Assistant Professor Seyed "Reza" Zekavat (Electrical and Computer Engineering) has received two National Science Foundation grants totalling more than $800,000.

With a $350,000 grant, he aims to conduct fundamental research on wireless local positioning systems. With a $462,000 award, he will develop a new multidisciplinary version of the traditional course, "Introduction to Electrical Engineering for Non-Electrical Engineers."

Global positioning systems provide you with your location on the planet, while wireless local positioning systems (WLPS) tell you where others are positioned with respect to you. Unlike GPS, however, WLPS can operate indoors and in urban areas.

Zekavat gives an example. "Say you have 10 robot firefighters in a burning building," he says. "They should know where the others are." WLPS could also be used to improve road safety. "If you had transceivers in all vehicles, you could know the position of the other cars and help drivers avoid accidents," Zekavat said. The Department of Transportation has been encouraging automakers to develop such safety devices to install in all vehicles.

Wireless positioning systems have two main components: the dynamic base station and the transceiver. The base station sends a signal out asking, in effect, "Is anybody there?" The transceiver responds with a "Here I am" signal. From the direction of the signal and the time it takes to get an answer, the base station can tell where the transceiver is.

Such information would be a godsend for the military. "Every soldier could have a simple transceiver that costs less than 5 cents strapped to his wrist," Zekavat says. "It could help keep us from bombing our own troops."

The project will support a new lab and three graduate students and will involve about 15 undergraduates through the Wireless Communications and Integrated Systems Enterprise. Zekavat will be collaborating with researchers at George Mason University on the project.

Wireless positioning systems are an example of the type of technology he plans to consider in his new curriculum teaching electrical engineering to non-majors. With his second NSF grant, he will address shortcomings in the current teaching approach.

"Every type of engineering uses electronic devices," he notes.
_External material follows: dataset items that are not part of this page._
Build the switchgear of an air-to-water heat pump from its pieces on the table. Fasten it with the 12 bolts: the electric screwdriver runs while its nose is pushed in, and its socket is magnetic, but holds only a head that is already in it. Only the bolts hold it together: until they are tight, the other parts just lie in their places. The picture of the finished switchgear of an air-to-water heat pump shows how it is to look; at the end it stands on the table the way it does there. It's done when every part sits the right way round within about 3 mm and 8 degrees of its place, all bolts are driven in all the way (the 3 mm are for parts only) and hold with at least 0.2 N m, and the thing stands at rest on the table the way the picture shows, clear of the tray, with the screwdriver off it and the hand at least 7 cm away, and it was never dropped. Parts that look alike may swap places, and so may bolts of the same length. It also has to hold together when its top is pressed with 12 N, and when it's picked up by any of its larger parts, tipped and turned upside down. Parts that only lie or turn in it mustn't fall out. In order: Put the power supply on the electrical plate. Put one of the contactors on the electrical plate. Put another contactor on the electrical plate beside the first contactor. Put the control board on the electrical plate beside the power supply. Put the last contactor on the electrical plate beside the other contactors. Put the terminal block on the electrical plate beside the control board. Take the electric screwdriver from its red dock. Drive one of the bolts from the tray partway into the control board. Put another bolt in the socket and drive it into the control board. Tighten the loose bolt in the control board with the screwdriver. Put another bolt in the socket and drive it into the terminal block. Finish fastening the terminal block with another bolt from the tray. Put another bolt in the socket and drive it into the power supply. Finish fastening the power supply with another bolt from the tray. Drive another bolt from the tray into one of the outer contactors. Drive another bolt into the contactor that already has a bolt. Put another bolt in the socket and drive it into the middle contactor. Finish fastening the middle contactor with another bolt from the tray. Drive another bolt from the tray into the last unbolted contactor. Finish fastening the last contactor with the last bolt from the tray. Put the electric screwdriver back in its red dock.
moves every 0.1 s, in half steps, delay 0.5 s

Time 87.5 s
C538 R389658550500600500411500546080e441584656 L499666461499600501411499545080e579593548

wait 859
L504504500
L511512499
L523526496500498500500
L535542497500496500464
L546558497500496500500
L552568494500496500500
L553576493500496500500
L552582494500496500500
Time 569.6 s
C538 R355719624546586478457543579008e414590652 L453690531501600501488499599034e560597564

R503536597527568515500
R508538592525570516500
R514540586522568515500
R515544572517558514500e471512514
But there's a hitch. While engineers in all fields need to know the fundamentals of electrical engineering, what chemical engineers need to know may have little in common with what's important to mechanical engineers.

That's the main problem with most EE-for-nonmajors courses. Students complain that the one-size-fits-all approach doesn't give them the information they need.

Over the next four years, Zekavat plans to address that shortfall by developing a basic lecture and lab course for all the students. In addition, anything that isn't important for all non-major students would be taught via a Web-based teaching system. "So we'd tell the civil engineering majors they need to look at a lesson on the Web specifically designed for them that wouldn't be necessary for mechanical
engineers," he said. "Some topics we might not cover in class at all, but we'd tell chemical engineering majors to review them independently."

The project involves a team of researchers from all of Michigan Tech's engineering departments, as well as the Department of Education. The first version of the curriculum, due out in January 2006, will serve as the basis for a new textbook.